La gente corre tanto
porque no sabe dónde va,
el que sabe dónde va,
va despacio,
para paladear
el ir llegando.
Gloria Fuertes
A veces sabes sin mirar el reloj la hora que es. Y es la hora de esperar. Con el tiempo aprendemos que hay maravillas que sólo se acercan en patinete, sin prisa. Reconocemos entonces la espera como un lugar donde estar. Un lugar familiar, donde cortar pan y tomate y comerse las prisas con las mismas ganas con las que ayer las cabalgamos.
Esperar es como recitar. Tiene el poder de parar la vida. Hace brillar bajo la luna ocultas cerraduras. Localiza, en su aparente vacío, lugares remotos y secretos. Tiende un lienzo entre la realidad y lo esperado, donde la imaginación crea nuevos mundos, universos paralelos.

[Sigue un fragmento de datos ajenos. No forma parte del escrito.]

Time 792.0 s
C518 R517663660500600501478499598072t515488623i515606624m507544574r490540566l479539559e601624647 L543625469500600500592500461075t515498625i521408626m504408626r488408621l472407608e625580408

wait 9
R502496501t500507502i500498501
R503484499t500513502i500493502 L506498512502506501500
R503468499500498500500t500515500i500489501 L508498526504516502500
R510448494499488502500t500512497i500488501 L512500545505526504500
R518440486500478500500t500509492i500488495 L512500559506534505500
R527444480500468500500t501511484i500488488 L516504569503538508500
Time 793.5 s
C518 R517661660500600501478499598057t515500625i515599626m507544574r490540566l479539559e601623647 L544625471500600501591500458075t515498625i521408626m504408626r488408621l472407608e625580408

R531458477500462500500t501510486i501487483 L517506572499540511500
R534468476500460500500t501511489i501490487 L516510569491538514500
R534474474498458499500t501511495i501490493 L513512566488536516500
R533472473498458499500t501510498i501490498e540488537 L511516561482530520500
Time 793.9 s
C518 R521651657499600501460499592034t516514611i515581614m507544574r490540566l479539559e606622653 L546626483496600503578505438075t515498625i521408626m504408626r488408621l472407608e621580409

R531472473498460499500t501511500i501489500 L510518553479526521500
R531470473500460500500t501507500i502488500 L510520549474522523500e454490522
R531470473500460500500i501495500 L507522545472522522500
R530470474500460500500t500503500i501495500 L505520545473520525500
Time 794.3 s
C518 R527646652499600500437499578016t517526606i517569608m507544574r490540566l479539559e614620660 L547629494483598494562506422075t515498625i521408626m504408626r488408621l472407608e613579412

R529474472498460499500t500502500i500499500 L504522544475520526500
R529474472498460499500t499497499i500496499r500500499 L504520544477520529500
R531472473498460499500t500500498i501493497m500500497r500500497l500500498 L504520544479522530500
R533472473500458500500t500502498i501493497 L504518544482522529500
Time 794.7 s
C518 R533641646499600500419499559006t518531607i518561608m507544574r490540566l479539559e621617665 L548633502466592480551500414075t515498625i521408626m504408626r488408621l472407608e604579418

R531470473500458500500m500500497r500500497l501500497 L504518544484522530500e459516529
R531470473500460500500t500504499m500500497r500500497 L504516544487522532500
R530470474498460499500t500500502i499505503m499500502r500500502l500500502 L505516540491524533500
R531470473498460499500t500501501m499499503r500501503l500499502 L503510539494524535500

Esperar es simplemente otear el horizonte hasta que alguien nos susurra: “las condiciones son favorables”. Entonces puedes quemar los planos, ya no hay que provocar los acontecimientos. Caen por su propio peso. Quien espera como Dios manda sabe que hay cosas que en realidad ya han acontecido… sólo deben materializarse, aunque sólo lo harán a su debido tiempo.
No nos enseñan a esperar, porque bien saben que entonces seríamos nosotros los sabios. Nos pretenden pertrechar con un ego superlativo (una personalidad fuerte, dicen), que genere una buena cantidad de deseos a satisfacer con la máxima celeridad. Por si tenías un momento de paz, esperando un metro, ya se encargan de ponerte una bonita cuenta atrás, adornada con unos cuantos vídeos promocionales, no sea que pienses… o peor, que medites. Lo queremos todo y lo queremos ya. Nos volvemos indigentes, adictos, afanándonos en todas direcciones presos de la ansiedad. Nos alejamos de la luz y del sosiego. Gollum asoma detrás de nuestra sombra, ufano de “su” tesoro.
Entonces, ¿esperar es no hacer nada? En absoluto. No se trata de esperar sin modelo, ni a lo que salga. Más bien la cosa va de obedecer un mandato: estar alerta, agudizar los sentidos… Buscar el recogimiento para luego alcanzar la máxima energía expansiva. Esa tensión nos indica que la espera no es ya sólo espera, sino acecho. Se adorna el momento, se vuelve infinito. Como felinos, absortos de un sutil aleteo entre bambalinas que emite una señal imperceptible. Ha llegado la hora. Se sitúa en ese no-instante entre el “todavía no” y el “ya no”. Seduce a kairós, la ocasión. Recordemos que por algo la pintan calva por el cogote… porque si pasa de largo es imposible agarrarla por el pelo. A por ella.